A non archive node can request old data from existing archive nodes in a group, but the rate should be limited in cases where there are already three such nodes in a group. These messages will be the lowest priority messages in the group. Thereby any attacker will require to become an archive node and this will take time, unless the group falls below (group_size / 2) - 1 archive nodes in which case the priority is increased on such relocation messages.
Chained chains
As chains grow and nodes hold longer chains across many disparate groups, there will be commonalities
on DataBlocks
held. Such links across chains has not as yet been fully analysed, however, it is
speculated that the ability to cross reference will enable a fuller picture of network data to be
built up.
Structured data first version
To strengthen validity of mutable data (StructuredData
) the first version (version 0) may be
maintained in the chain. This will show age of such data, which may be particularly useful in types
of mutable data that do not change ownership or indeed where network created elements (such as any
currency) can be further validated.
###Network "difficulty"
The distance of the furthest group member to a nodes own ID is regarded as network difficulty. In small networks this will wildly fluctuate. This value must be written to the nodes configuration file, in case of SAFE this is the vault configuration file.
Network restart / mass segmentation
The process described above will mean that decentralised network, far from potentially losing data on restart should recover with a very high degree of certainty.
If a node restarts or in cases of massive churn there will be a significant reduction in network
difficulty. This reduction will mean that any nodes joining again
should be accepted, regardless
of chain length.
If a restart has been detected, any node recognised in the last link of the chain will be allowed entry again.
Further work
The current implementation of DataChains is secure, but can be made extremely more efficient over time. Merkle tree's, checkpoints and more such as use an xored checkpoint that contains not only a signed checkpoint, but a checkpoint that can evaluate when all contained blocks are available by xoring back to all zero's.
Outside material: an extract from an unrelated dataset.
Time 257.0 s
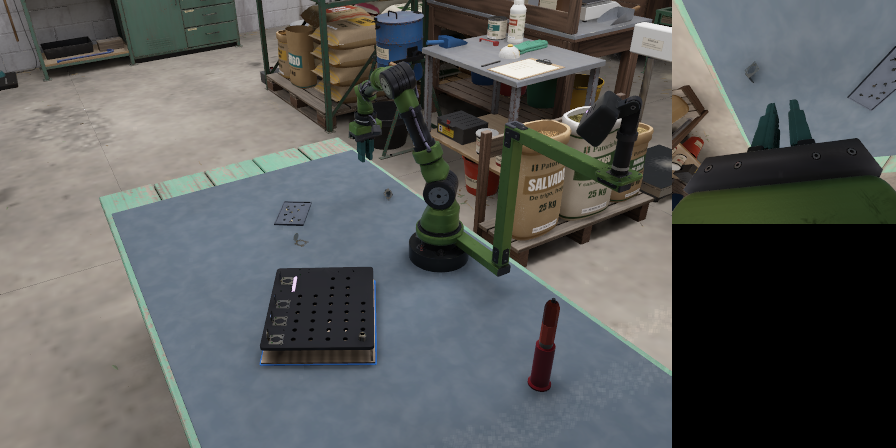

This RFC does not attempt to include any such efficient mechanism, instead this is left for further design improvements and RFC's.
Drawbacks
- In very small networks (less than approx 3000) network difficulty is a fluctuating number, this can probably not be prevented, but may allow unwanted data or in fact prevent valid data from being refreshed.
- This pattern is at it's earliest of stages and will require significant testing to ensure integrity of data as well as safety.
- Chain merging and data integrity checking is not well defined in this RFC and will require further analysis during implementation.
Alternatives
None as of yet
Unresolved questions
Not initially required, but should be considered in near future.
- Effective handling of removed blocks from the chain. (A holder can remove blocks but not add them)
- Effective checkpoints of chains to reduce size.
- Store efficiently on disk (disk based key value store of DataChain)
- Calculate vote weights and ensure collusion is not possible in a group.